Rappel de la société civile sur les textes existants et son appel pour la protection des activistes

Dans ces échanges enrichissants, la société civile, elle aussi, a eu voix au chapitre à travers le Centre de Recherche en Finances Publiques et Développement Local (CREFDL), par le truchement de son coordonnateur Valery Madianga. Ce dernier, connu pour ses enquêtes qui mettent en lumière la mégestion des deniers publics, a rappelé les articles 163 et 164 du décret portant gouvernance budgétaire, lequel donne carte blanche à la société civile d’échanger avec les acteurs étatiques dans le cadre de partages des informations pour l’amélioration de l’efficacité de l’Etat. 

Dans son exposé, M. Valery a insisté sur le respect du cadre légal de la gestion des marchés publics, invitant la cellule de gestion des projets des marchés publics de faire correctement leur travail. S’agissant de la lutte contre la corruption, le numéro un du CREFDL a appelé à une grande sensibilisation citoyenne à la veille sur la gestion de l’Etat, mettant l’accent sur la répression afin non seulement de sanctionner les coupables mais aussi pour que les fonds détournés soient récupérés.

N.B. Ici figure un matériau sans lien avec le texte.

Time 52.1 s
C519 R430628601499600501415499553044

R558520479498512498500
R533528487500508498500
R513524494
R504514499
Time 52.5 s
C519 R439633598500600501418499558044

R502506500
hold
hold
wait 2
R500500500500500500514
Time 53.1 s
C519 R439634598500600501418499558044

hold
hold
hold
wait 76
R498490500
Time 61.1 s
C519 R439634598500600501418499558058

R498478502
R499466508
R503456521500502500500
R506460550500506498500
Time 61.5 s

Digitalisation comme moyen de lutter contre la corruption

Le chef de projet au sein du PNUD, Jules Kabangu a présenté la digitalisation comme le rempart devant empêcher l’évolution de la corruption à la base de la misère des Congolais. A l’en croire, la digitalisation commence par l’informatisation, qui consiste à utiliser outil informatique ou numérique, l’instar de l’ordinateur. La deuxième étape est celle de la numérisation, qui est la transformation de tout ce qui est papier vers un format numérique, concluant que l’ensemble de ses deux étapes est désigné par la digitalisation.

En proposant la digitalisation, le PNUD entend juste limiter le contact physique entre des individus dans le processus de passation des marchés publics, lequel occasionne des actes de corruption. Il a par ailleurs démontré que le contact physique est à la fois une perte de temps et des ressources financières. Malgré leur déconnexion, Jules Kabangu a préconisé l’utilisation des logiciels officiels, dont le SIGMAP (pour les marchés publics), GIRAT (pour les impôts DGI), le SISEC ou CORDON (pour le suivi des cargaisons) …

A l’issue des débats, plusieurs recommandations ont été formulées dont :

- La publication en ligne tous les marchés publics et leurs bénéficiaires ;

- La numérisation totale des finances publiques avec traçabilité automatique de flux ;

- Le renforcement de l'ouverture des données budgétaires au public ;

- Le renforcer de suivi numérique des dépenses publiques en temps réel ;

- L’organisation d’une déclaration obligatoire du patrimoine pour tous les agents publics sans exception notamment ceux qui gèrent les fonds publics ;

- L'application et le respect des réformes engagées par le pays dans la gouvernance financière ;

- Le respect et le contrôle de la société civile en mettant fin aux multiples intimidations des acteurs étatiques ;

- Le vote d’une loi relative à l'accès à l'information ;

- Le vote d’une loi spéciale anticorruption ;

- Intégrer tous les logiciels dans une seule plateforme numérique, pour ne citer que celles-là.